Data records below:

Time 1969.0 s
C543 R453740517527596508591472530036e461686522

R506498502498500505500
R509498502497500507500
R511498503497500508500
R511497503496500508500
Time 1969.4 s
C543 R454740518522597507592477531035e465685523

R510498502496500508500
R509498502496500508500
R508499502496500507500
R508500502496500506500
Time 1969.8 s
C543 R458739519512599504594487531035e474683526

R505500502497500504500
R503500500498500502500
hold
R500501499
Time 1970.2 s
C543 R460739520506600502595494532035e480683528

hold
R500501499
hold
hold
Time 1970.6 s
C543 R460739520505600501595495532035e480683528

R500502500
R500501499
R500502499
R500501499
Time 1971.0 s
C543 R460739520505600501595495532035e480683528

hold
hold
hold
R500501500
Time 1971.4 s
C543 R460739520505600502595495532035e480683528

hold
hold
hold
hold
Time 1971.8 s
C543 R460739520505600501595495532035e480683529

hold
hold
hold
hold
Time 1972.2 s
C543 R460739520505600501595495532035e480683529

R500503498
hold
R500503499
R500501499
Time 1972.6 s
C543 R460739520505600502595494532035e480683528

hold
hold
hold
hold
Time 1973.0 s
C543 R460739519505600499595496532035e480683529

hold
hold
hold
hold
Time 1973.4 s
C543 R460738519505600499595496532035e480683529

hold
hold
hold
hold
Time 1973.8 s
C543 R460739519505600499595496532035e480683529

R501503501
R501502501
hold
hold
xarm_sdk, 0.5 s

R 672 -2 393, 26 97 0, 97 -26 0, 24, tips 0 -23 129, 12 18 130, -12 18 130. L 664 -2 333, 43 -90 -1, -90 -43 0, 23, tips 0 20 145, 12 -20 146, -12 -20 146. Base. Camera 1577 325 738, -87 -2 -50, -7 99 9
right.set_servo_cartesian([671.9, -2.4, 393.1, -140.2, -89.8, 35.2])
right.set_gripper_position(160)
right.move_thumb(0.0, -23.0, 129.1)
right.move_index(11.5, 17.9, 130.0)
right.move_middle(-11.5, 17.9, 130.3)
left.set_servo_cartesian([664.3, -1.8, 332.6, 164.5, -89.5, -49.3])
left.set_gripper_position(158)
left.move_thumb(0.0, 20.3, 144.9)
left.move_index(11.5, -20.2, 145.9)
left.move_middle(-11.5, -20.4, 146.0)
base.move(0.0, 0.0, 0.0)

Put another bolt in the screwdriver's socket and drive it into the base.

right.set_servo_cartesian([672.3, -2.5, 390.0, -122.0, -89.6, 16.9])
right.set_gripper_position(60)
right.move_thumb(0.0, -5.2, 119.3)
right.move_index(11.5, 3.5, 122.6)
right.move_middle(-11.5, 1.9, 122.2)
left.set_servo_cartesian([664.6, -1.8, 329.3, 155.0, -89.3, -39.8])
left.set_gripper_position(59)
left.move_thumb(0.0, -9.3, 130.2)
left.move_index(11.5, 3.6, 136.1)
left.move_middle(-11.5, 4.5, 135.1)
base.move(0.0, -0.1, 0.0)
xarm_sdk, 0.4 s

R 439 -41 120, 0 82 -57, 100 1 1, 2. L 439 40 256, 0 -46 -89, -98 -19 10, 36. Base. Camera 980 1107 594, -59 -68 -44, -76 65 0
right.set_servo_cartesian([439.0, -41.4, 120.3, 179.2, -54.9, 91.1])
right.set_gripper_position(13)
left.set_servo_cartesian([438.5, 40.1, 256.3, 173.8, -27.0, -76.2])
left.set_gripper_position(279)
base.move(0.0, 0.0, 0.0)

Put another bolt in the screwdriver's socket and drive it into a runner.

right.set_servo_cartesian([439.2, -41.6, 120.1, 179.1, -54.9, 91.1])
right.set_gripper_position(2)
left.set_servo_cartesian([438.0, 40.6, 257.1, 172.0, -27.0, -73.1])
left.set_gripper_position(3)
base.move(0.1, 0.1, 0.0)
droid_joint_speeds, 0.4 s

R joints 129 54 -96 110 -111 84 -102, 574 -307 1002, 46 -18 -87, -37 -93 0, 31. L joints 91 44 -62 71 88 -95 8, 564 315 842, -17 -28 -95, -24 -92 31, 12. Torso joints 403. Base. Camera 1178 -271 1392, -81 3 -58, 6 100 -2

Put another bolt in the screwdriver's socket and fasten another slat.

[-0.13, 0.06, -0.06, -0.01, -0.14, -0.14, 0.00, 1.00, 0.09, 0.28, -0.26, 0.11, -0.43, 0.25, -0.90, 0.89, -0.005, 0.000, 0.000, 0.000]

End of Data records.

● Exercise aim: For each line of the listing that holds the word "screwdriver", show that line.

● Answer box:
Put another bolt in the screwdriver's socket and drive it into the base.
Put another bolt in the screwdriver's socket and drive it into a runner.
Put another bolt in the screwdriver's socket and fasten another slat.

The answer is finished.